Hi:
In the department of libraries in the University of Catalonia, we have expanded the code so far.

The main concept is a little different from the original. In particular the main features are:

- It is developed for 6.x core module. So even if the version of this page says 5x version, it's false. It is for 6.x core module

- Ability to select more than one repository to import, with different settings for each.

- Ability to assign different content types for each content repositories.

- Ability to assign different taxonomy fields coming by OAI, as well as filter terms that should be excluded in the import.

- Ability to select the sets to import from each repository.

That's it, hope you can be of your interest and even be regarded as a beta for this module.

Thank you

Comments

On Drupal 6.14, I get Headers already sent in /includes/common.inc error

StatusFileSize
new24.56 KB

Try with this module. It is the module i have in my production site (6.10)

It has disabled some features as select sets or put the images of the covers.

Best regards

Xarbot

Whoa, for some reason this didn't show up in my issues list. I'm really sorry this has been neglected for so long, and I'll try to get some time to look at this later this week.

Ok, no problem :)

Xarbot

StatusFileSize
new35.65 KB

I'm betting this module is abandoned.

I took what @xarbot posted in #2 above and improved somewhat... of course it's only beta (or maybe alpha?) quality... the code is sprinkled with TODO comments. However, it seems to work =)

Here's a ZIP of that work in progress; maybe someone will find it useful.

Not quite abandoned, just been busy. Looked over the code, here are some comments on the code:

- I want to start by complimenting all of the additions, they're fantastic.
- Minor nitpick, I would rather not see markup in the code (350, 358), but it's not a big deal.
- Based on some other experiences with importing possibly large repositories, I would really suggest using drupal_queue with a hook_cron_queue_info() pointing to a worker function to do the actual node_saves. This avoids a memory leak in node_save's on larger imports, and is a cleaner way to do it, as opposed to batch api (which depends on a browser and js).
- The big one: this version implements a deletion policy. This is a large enough change where there need to be warnings about this kind of change in behavior. Here is why this is such a tricky issue.

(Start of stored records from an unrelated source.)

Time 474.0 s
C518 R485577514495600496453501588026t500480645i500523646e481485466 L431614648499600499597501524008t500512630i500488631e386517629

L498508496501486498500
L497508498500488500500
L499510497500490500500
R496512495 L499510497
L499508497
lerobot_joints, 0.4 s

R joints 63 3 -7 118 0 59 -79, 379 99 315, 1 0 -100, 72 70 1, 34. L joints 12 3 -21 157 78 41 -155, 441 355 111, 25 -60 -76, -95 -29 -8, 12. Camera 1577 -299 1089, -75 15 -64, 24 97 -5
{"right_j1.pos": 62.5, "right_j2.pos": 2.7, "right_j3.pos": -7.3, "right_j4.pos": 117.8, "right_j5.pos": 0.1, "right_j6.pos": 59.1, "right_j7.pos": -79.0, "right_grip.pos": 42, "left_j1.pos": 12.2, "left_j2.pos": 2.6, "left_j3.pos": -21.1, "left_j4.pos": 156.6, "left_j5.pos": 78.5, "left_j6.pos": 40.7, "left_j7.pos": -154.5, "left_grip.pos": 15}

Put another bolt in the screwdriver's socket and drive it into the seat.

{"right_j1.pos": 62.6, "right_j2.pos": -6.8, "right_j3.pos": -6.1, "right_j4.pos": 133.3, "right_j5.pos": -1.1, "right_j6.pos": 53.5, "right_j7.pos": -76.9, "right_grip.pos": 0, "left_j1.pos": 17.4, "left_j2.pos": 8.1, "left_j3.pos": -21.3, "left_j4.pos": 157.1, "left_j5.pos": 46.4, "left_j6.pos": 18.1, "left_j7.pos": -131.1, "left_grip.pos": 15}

Most people haven't heard of OAI-PMH. Those who have are librarians, who are very concerned about deletion policies for repositories, and portal which mirror these repos. If you're just using drupal for a read-only front end to a single, or a collection of repositories this deletion policy makes perfect sense, but if you start harvesting multiple repositories and and re-serving them via oai-pmh things gets more complex. The OAI-PMH spec indicates that there are several types of repos. Your policy on deletions fits the common case: the repository has tombstone records and the drupal site is read only, and is not re-serving the oai content. However, some repositories do not have tombstone records (we check for this in oai-ident, so this behavior should be known), and in that case deleted records will not show up at all (leading to an out of sync repo). Lastly, if someone is re-serving oai content via one of the few drupal modules which will do this this, this deletion policy doesn't allow for tombstones either, which can also be viewed as a problem. There are a few other issues that can come up as well (such as people deleting records inside of drupal), which is why I ignored deleted records all together initially.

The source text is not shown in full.